А я ему ответил: «Я уже получил ордена, этих орденов у меня все больше и больше, мои ордена это люди, которые не видели, а теперь видят».

Этот ответ мне и напомнил о герое моей давней книжки «Бескорыстие» — рабочем-лекальщике Сергее Степановиче Павлове.

У сына инженера С. было очень больное сердце. Его оперировали в одной из московских клиник настолько успешно, что полностью вернули радость детства. Инженер — он живет и работает в Московской области, — видя, что мальчик становится день ото дня все веселее, поехал в Москву «поблагодарить хирурга».
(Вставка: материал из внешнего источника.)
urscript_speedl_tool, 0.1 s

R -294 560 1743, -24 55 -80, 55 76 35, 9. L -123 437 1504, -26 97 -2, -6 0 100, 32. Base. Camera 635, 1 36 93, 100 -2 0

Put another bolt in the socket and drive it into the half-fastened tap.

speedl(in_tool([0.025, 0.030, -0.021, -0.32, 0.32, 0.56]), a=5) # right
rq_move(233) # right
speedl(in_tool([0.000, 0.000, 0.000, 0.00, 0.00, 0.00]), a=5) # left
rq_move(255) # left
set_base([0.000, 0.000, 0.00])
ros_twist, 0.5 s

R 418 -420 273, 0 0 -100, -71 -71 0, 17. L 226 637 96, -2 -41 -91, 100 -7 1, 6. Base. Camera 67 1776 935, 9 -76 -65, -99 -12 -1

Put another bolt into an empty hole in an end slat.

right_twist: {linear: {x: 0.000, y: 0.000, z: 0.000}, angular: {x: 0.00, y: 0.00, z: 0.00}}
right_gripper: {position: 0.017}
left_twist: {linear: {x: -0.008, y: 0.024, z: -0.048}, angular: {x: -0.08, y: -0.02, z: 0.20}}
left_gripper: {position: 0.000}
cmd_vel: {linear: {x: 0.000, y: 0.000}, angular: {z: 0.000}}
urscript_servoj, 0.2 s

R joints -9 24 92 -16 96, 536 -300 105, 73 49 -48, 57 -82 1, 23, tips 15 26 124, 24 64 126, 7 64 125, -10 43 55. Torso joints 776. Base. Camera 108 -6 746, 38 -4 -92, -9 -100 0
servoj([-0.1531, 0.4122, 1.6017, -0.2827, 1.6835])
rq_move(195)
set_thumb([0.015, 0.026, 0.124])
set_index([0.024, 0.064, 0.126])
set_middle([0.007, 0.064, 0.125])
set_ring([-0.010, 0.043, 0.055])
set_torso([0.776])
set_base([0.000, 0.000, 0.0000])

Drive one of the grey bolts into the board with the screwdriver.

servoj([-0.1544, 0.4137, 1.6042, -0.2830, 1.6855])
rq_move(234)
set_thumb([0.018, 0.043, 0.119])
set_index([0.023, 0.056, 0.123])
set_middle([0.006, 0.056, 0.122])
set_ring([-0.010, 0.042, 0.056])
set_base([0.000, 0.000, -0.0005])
Но тот от подарков решительно отказался. Началось томительное объяснение, оба чувствовали себя при этом неловко. Наконец, хирург сердито объявил, что вещь, которая действительно ему нужна, — это редкий дорогой инструмент, помогающий при операциях на сердце. Делают его сейчас хорошо в Англии. Там мы и покупаем на фунты стерлингов. Единственный экземпляр в их клинике ценится на вес золота. «Что ж, — ответил инженер, подумав, — дайте мне его на сутки, я запишу размеры, и мы у себя на заводе…» Хирург согласился, не особенно веря в успех.

Инженер С. показал английский инструмент самым искусным лекальщикам завода, в том числе и старейшему из них — Сергею Степановичу Павлову. Те решили: вещь тонкая, механика точная, но выполнить можно, даже в чем-то чуть-чуть усовершенствовать. Инженер — он и сам был мастак в лекальном деле — начал работать. Через несколько месяцев поехал в Москву, в клинику, с подарками.

Было это летом, а однажды осенью появился инженер на работе темнее тучи. Товарищам рассказал, что был в Москве, видел хирурга. «Сломался мой инструмент…» — «А английский?..» — насторожились лекальщики. «Как часы», — ответил инженер. «Это что ж!» — опечалился Павлов.

Через шесть месяцев руководителя только что созданного в Московском областном клиническом НИИ отделения сердечно-сосудистой хирургии Вячеслава Ивановича Францева вызвали в Мособлздравотдел. «Вот познакомьтесь, — сказал заведующий облздравот делом, подводя к Францеву пожилого улыбающегося человека. — Рабочий-лекальщик Сергей Степанович Павлов делает вашему молодому отделению небывалый подарок…»

— Я открыл большую металлическую коробку, — рассказывал мне потом на новогоднем вечере Францев, — и утратил дар речи: передо мной был инструмент, о котором я мечтал. Я был настолько растерян, что, кажется, даже не поблагодарил. Только помню, пока шли по улице к метро, рассказал Павлову о последней операции и показал, как вхожу пальцем в сердце. Через несколько дней он мне позвонил: «Хочу увидеть сердце». Кончилось это тем, что он создал новые варианты инструмента, намного совершеннее английского. В последнем варианте есть детали, по-моему, гениальные… — И Францев изумленно рассмеялся.